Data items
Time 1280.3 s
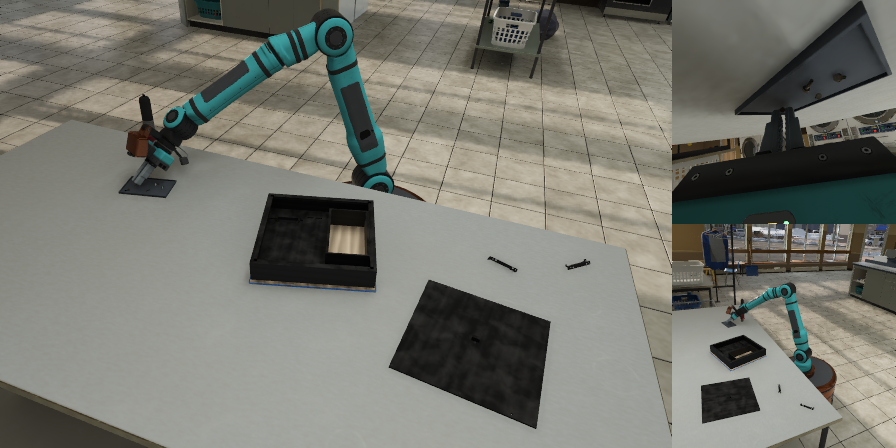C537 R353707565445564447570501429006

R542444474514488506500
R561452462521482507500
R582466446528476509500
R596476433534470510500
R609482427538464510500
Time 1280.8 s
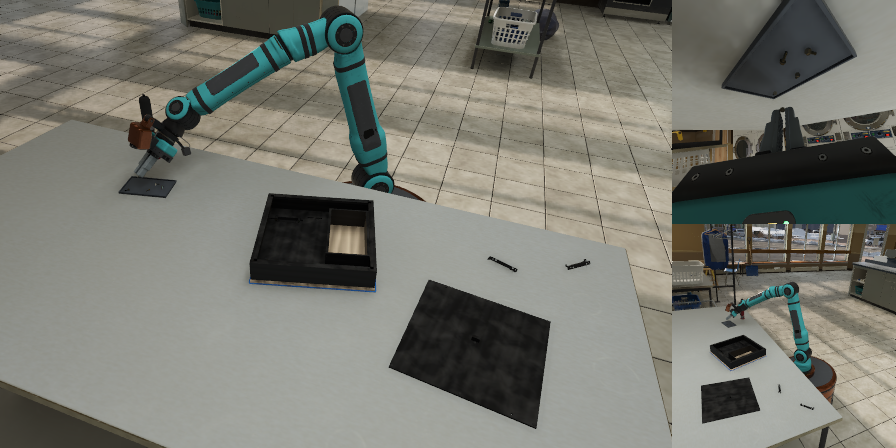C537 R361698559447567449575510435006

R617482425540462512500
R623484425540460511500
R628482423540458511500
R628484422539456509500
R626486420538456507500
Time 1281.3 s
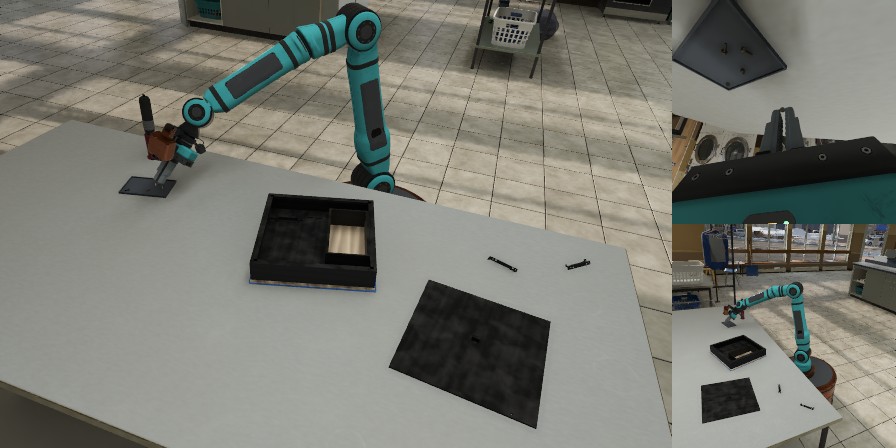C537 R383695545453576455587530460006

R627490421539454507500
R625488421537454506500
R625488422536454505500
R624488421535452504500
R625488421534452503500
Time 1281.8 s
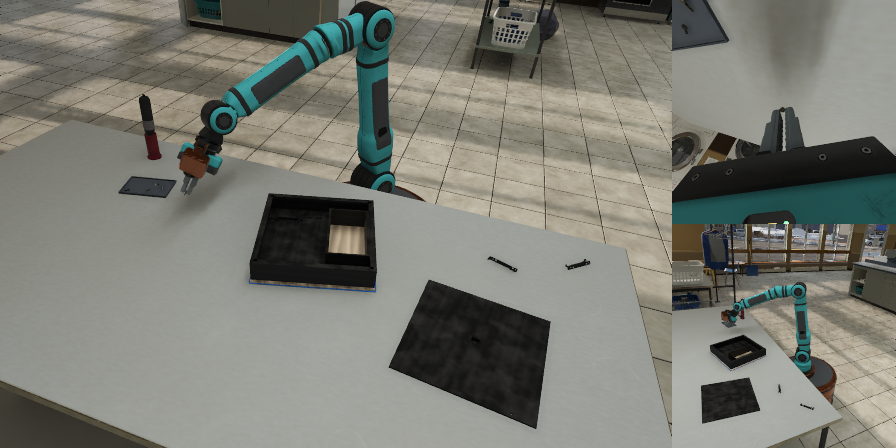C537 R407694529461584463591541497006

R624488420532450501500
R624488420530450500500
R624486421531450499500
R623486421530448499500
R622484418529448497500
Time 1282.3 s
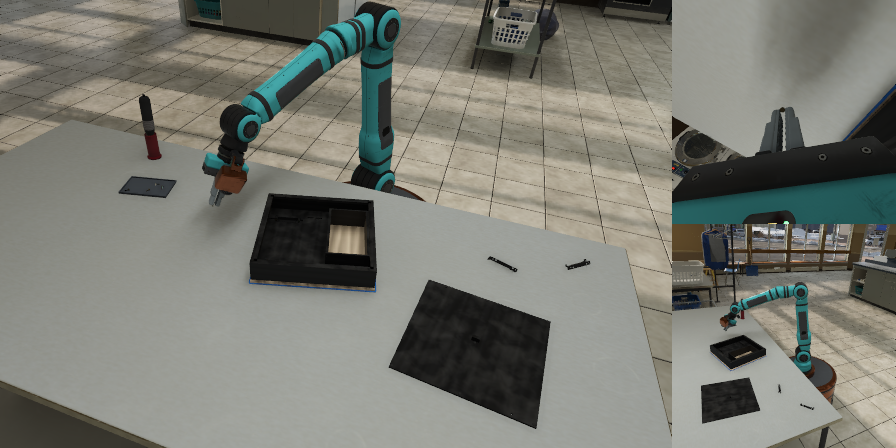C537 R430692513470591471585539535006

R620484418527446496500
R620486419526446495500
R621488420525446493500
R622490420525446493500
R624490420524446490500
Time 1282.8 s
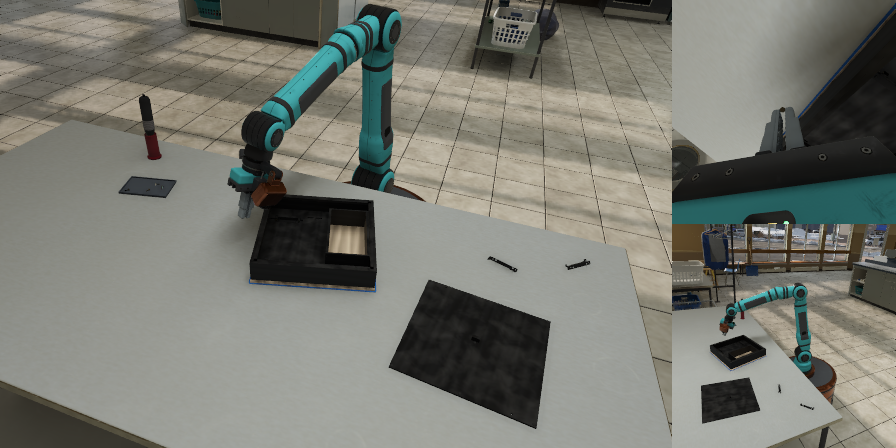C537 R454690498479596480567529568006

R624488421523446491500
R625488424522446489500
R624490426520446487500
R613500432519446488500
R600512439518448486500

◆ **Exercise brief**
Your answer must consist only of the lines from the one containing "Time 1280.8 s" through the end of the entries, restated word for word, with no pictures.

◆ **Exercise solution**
Time 1280.8 s
C537 R361698559447567449575510435006

R617482425540462512500
R623484425540460511500
R628482423540458511500
R628484422539456509500
R626486420538456507500
Time 1281.3 s
C537 R383695545453576455587530460006

R627490421539454507500
R625488421537454506500
R625488422536454505500
R624488421535452504500
R625488421534452503500
Time 1281.8 s
C537 R407694529461584463591541497006

R624488420532450501500
R624488420530450500500
R624486421531450499500
R623486421530448499500
R622484418529448497500
Time 1282.3 s
C537 R430692513470591471585539535006

R620484418527446496500
R620486419526446495500
R621488420525446493500
R622490420525446493500
R624490420524446490500
Time 1282.8 s
C537 R454690498479596480567529568006

R624488421523446491500
R625488424522446489500
R624490426520446487500
R613500432519446488500
R600512439518448486500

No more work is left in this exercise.